Protesters demand ‘Free Palestine’ in London  (Picture: Guy Smallman)

The High Court has ruled that the Department of Education can continue to clamp down on Palestine solidarity in schools.

It denied permission for a judicial review by Cage on Thursday. The human rights group began the legal challenge last year in response to former Tory education secretary Gavin Williamson’s letter to heads during Israel’s assaults in Sheikh Jarrah.

The letter said there had been an “increased focus on the Israeli-Palestinian conflict in many schools” and claimed it related to a “worrying spike in antisemitic incidents”.

Muhammad Rabbani, managing director of Cage, told Socialist Worker, “The decision today is disappointing but unsurprising. It validates the Department of Education’s attempts to police the Palestine debate at our schools in favour of the pro-Israel narrative. 

“The choreographing of political discussions in this way within schools is akin to the manner of autocratic regimes and seriously curtails freedom of speech.”

Williamson’s letter gave instructions to head teachers about how they should present Israel’s brutal occupation of Palestine. It was said that schools should cut ties with organisations and charities that challenged the state of Israel.

It also recommended that schools worked with organisations that support Israel in order to provide a “balanced” presentation of the occupation.

Cage described the letter as “politicalised and discriminatory”, adding that its legal challenge raises “important questions about free speech and political dissent in schools”. The group said the letter is censoring Muslim students in particular while violating the legal requirement of impartiality in schools.
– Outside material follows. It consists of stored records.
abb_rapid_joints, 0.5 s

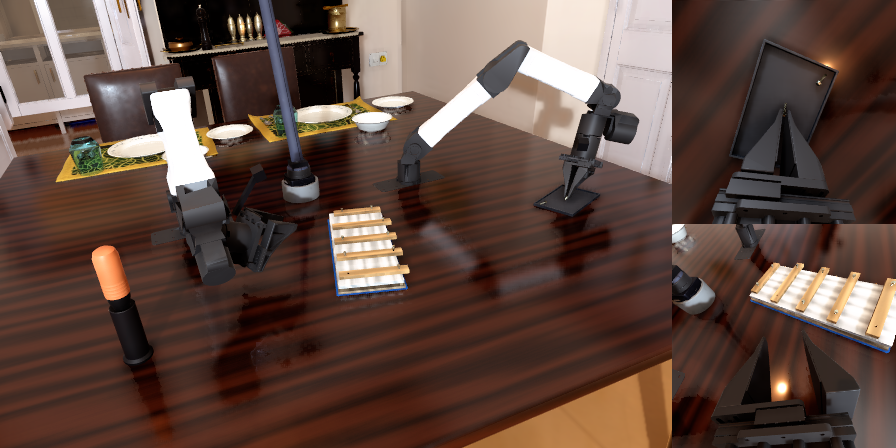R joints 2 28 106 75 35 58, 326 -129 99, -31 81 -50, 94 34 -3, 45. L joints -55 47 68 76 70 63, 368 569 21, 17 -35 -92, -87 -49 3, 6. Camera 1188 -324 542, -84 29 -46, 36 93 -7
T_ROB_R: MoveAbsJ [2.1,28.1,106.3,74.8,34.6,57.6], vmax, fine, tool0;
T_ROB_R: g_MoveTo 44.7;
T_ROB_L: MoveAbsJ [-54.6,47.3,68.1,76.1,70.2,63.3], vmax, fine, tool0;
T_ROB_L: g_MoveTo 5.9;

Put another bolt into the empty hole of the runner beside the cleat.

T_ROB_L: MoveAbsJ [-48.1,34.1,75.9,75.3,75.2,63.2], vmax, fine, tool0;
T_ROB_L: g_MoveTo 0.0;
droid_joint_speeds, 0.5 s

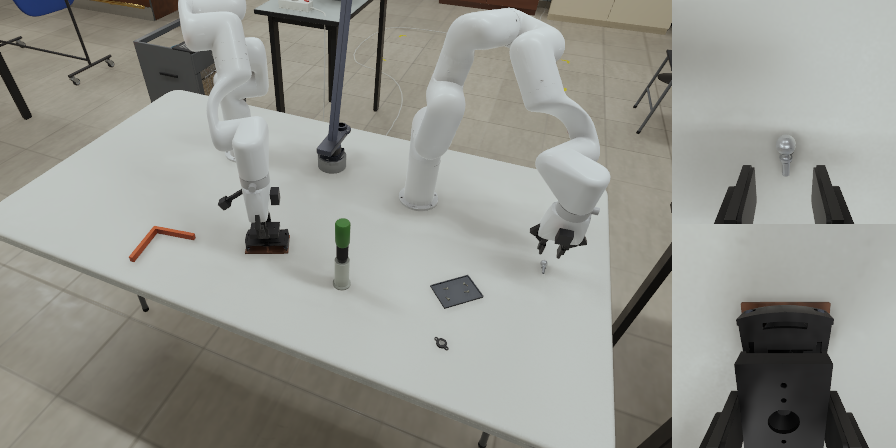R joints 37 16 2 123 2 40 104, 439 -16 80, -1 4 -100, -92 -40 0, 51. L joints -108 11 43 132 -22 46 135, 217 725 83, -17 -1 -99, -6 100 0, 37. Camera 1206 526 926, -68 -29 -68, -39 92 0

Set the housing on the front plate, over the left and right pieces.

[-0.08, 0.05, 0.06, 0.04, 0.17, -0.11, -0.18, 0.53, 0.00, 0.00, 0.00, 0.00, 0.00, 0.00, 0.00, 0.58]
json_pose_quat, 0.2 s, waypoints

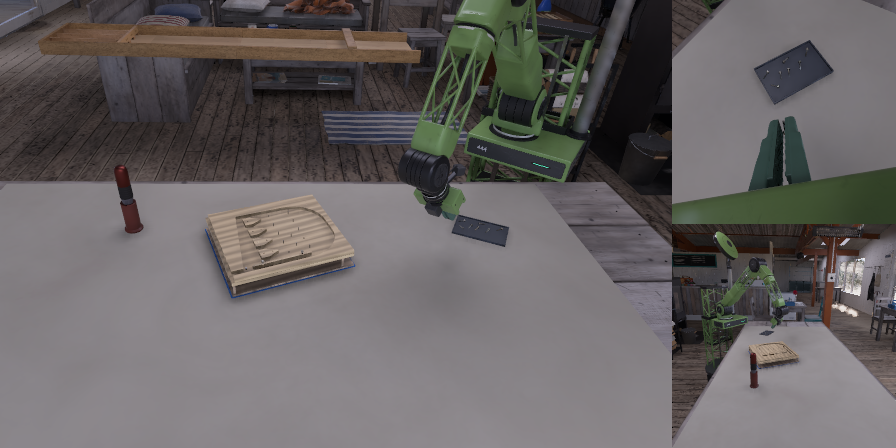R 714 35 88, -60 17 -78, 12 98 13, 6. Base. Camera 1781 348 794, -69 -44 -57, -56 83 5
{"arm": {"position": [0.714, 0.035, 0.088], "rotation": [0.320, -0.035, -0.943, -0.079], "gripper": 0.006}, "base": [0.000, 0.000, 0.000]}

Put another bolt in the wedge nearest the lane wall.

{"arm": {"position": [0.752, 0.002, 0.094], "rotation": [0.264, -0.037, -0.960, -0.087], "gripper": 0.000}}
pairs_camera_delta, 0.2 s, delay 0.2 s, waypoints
The lawyer leading the review, Fahad Ansari, spoke to Socialist Worker. He said the court “failed to protect the freedom of expression of pupils who wish to demonstrate solidarity with the Palestinian people in their struggle against Israeli apartheid and ethnic cleansing.”

“The Court has essentially enabled the government to compel head teachers and school leaders to adopt a partisan view on the Israeli-Palestinian issue.”

He said this “shifts their role from education to indoctrination”. “Equating the rejection of the state of Israel’s ‘right to exist’ with antisemitism is not only factually wrong but undermines the fight against genuine antisemitism,” Ansari said.

Campaigners have made comparisons between how schools present the war in Ukraine and the occupation of Palestine.

In a survey initiated by Cage, 96 percent of parents confirmed that their child’s school had proactively engaged in discussions around Ukraine. This included holding fundraisers and assemblies and covering it in newsletters.

Many students and their parents were left feeling isolated last year as schools ignored the Israeli war on Gaza. In the survey, people reported how their children had suffered disciplinary punishment and threats or physical aggression by staff for showing support for Palestinians.

The Tories want to silence Palestine solidarity and whip up Islamophobia in schools to bolster the imperialist agenda of the US, Britain and Nato.

Despite the court ruling, the fight for Palestinian liberation continues and the solidarity movement will not be silenced.